ABSTRACT

In his message via the Internet to puppeteers for World Puppet Day on March 21, 2011, Henryk Jurkowski celebrates the vitality and diversity of international puppetry today. Yet he suggests that “from now on the object will replace the figurative puppet,” and ends with the hope that “the tradition of the figurative puppet has not disappeared over the horizon” and “will always remain as a valuable point of reference” (Jurkowski 2011). If it seems a rather wistful conclusion, it echoes a concern shared by some devotees of the puppet theatre. Many people at festivals of “puppetry and related arts” still complain that there weren’t any puppets. That might not trouble many of us, but the complainants do have a point – is it puppetry if there are no puppets in it? And just how are the “related arts” related to puppetry? Three classic short performances in which puppets or objects seem to commit

suicide might serve to illustrate the “death” of the figurative puppet, perhaps even of “the puppet” as a concept, in the contemporary Western puppet theatre.
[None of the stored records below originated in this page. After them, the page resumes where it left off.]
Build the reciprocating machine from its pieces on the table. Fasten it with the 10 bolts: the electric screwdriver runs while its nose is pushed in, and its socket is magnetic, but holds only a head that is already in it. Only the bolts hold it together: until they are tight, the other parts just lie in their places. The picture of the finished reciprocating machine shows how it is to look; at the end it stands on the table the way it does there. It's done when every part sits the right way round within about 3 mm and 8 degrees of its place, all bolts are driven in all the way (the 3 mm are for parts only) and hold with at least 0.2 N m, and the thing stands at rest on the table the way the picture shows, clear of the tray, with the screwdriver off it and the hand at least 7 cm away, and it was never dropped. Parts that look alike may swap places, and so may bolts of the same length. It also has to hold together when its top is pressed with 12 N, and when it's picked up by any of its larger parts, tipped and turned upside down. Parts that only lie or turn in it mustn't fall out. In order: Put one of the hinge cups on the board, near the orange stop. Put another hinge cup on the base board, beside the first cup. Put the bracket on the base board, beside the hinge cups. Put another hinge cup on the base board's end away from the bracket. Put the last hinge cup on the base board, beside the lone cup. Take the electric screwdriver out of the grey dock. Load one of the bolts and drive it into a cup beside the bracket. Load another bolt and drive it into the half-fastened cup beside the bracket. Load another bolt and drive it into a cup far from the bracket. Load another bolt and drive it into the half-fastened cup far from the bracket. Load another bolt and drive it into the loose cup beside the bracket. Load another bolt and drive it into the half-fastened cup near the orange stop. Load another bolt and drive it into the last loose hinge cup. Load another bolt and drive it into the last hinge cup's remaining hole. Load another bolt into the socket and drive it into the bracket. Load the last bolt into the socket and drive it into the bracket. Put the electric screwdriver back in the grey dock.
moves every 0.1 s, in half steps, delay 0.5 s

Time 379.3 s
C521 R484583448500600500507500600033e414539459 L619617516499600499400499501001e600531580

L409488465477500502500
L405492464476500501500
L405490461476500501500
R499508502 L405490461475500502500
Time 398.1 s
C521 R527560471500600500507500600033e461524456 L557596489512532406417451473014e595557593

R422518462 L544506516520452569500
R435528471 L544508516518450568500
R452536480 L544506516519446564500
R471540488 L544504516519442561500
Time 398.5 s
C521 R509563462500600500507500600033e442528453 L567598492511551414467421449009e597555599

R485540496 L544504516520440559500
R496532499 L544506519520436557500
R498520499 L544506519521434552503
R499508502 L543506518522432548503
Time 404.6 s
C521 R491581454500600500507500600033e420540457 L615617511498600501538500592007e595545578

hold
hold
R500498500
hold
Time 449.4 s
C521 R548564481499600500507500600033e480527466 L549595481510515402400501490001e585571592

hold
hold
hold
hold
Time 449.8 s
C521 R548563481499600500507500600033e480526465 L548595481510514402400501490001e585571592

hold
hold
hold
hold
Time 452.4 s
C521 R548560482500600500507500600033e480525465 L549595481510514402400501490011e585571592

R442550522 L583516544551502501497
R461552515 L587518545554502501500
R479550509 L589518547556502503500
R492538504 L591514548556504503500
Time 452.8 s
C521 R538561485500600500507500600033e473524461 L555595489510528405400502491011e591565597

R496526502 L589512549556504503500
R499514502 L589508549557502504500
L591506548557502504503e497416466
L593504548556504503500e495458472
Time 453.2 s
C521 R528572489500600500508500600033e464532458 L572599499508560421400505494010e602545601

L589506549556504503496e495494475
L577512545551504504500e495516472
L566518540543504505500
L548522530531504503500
The death or suicide of the puppet is a recurring theme in puppetry, since it exposes the problematic nature of the puppet’s “life.” There is a parallel theme of the death of the puppeteer at the hands of the puppet, but it’s the puppet’s potential demise we’re concerned with here. In Philippe Genty’s famous short untitled piece, a Pierrot marionette becomes

aware of the strings connecting it to its manipulator and asserts its independent life by breaking them one by one until it falls “dead” when finally detached from the puppeteer.1 It’s the classic metaphor of puppetry – the godlike puppeteer both gives life to and withdraws it from a creation made in his/her own image. Genty, a blackclad figure manipulating the controls high above the Pierrot, is an impassive superior presence whom the puppet resists, only to invite its own destruction. When the last string breaks, Genty simply picks up the puppet and walks off with it, now just an object. But its reduction to object status is incomplete; even as it is carried offstage, it still retains that “after-life” that lingers around any figure with which an audience has emotionally identified. It remains a human form, able to be empathized with and to be revived and to “die” all over again at the next show. The piece has reduced many audience members to tears, yet it demonstrates, quite literally, that the puppet’s “life” exists only as an effect of the puppeteer’s control.